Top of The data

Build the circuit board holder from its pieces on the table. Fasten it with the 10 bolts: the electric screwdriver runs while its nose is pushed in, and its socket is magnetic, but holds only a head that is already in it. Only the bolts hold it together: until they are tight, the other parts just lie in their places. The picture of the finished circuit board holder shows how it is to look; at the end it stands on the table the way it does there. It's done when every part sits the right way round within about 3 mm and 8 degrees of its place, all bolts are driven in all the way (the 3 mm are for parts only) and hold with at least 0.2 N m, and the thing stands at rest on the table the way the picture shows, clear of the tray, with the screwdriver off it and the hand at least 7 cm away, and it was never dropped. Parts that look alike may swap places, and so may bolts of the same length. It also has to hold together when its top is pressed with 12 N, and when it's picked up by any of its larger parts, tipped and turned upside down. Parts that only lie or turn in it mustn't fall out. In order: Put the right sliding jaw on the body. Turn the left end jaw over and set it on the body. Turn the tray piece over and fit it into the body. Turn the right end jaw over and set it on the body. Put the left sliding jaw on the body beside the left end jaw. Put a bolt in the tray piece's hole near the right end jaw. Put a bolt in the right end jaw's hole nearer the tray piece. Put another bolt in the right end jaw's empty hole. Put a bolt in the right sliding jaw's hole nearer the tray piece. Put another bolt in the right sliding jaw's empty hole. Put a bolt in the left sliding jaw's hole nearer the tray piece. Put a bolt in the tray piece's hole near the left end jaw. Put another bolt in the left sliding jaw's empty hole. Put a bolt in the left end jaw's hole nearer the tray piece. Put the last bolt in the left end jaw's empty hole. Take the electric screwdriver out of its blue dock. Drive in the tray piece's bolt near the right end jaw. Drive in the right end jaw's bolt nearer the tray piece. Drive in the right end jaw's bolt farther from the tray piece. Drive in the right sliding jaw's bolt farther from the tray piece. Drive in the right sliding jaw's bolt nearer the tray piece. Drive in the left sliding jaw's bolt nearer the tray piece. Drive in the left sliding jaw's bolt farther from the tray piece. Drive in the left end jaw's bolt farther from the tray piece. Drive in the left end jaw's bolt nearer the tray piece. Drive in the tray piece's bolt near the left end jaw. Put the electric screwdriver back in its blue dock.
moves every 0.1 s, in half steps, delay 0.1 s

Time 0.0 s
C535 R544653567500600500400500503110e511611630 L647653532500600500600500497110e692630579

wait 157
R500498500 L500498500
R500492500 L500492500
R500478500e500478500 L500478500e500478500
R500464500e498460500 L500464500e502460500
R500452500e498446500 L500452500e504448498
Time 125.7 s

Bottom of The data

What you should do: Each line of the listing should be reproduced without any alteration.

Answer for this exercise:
Build the circuit board holder from its pieces on the table. Fasten it with the 10 bolts: the electric screwdriver runs while its nose is pushed in, and its socket is magnetic, but holds only a head that is already in it. Only the bolts hold it together: until they are tight, the other parts just lie in their places. The picture of the finished circuit board holder shows how it is to look; at the end it stands on the table the way it does there. It's done when every part sits the right way round within about 3 mm and 8 degrees of its place, all bolts are driven in all the way (the 3 mm are for parts only) and hold with at least 0.2 N m, and the thing stands at rest on the table the way the picture shows, clear of the tray, with the screwdriver off it and the hand at least 7 cm away, and it was never dropped. Parts that look alike may swap places, and so may bolts of the same length. It also has to hold together when its top is pressed with 12 N, and when it's picked up by any of its larger parts, tipped and turned upside down. Parts that only lie or turn in it mustn't fall out. In order: Put the right sliding jaw on the body. Turn the left end jaw over and set it on the body. Turn the tray piece over and fit it into the body. Turn the right end jaw over and set it on the body. Put the left sliding jaw on the body beside the left end jaw. Put a bolt in the tray piece's hole near the right end jaw. Put a bolt in the right end jaw's hole nearer the tray piece. Put another bolt in the right end jaw's empty hole. Put a bolt in the right sliding jaw's hole nearer the tray piece. Put another bolt in the right sliding jaw's empty hole. Put a bolt in the left sliding jaw's hole nearer the tray piece. Put a bolt in the tray piece's hole near the left end jaw. Put another bolt in the left sliding jaw's empty hole. Put a bolt in the left end jaw's hole nearer the tray piece. Put the last bolt in the left end jaw's empty hole. Take the electric screwdriver out of its blue dock. Drive in the tray piece's bolt near the right end jaw. Drive in the right end jaw's bolt nearer the tray piece. Drive in the right end jaw's bolt farther from the tray piece. Drive in the right sliding jaw's bolt farther from the tray piece. Drive in the right sliding jaw's bolt nearer the tray piece. Drive in the left sliding jaw's bolt nearer the tray piece. Drive in the left sliding jaw's bolt farther from the tray piece. Drive in the left end jaw's bolt farther from the tray piece. Drive in the left end jaw's bolt nearer the tray piece. Drive in the tray piece's bolt near the left end jaw. Put the electric screwdriver back in its blue dock.
moves every 0.1 s, in half steps, delay 0.1 s

Time 0.0 s
C535 R544653567500600500400500503110e511611630 L647653532500600500600500497110e692630579

wait 157
R500498500 L500498500
R500492500 L500492500
R500478500e500478500 L500478500e500478500
R500464500e498460500 L500464500e502460500
R500452500e498446500 L500452500e504448498
Time 125.7 s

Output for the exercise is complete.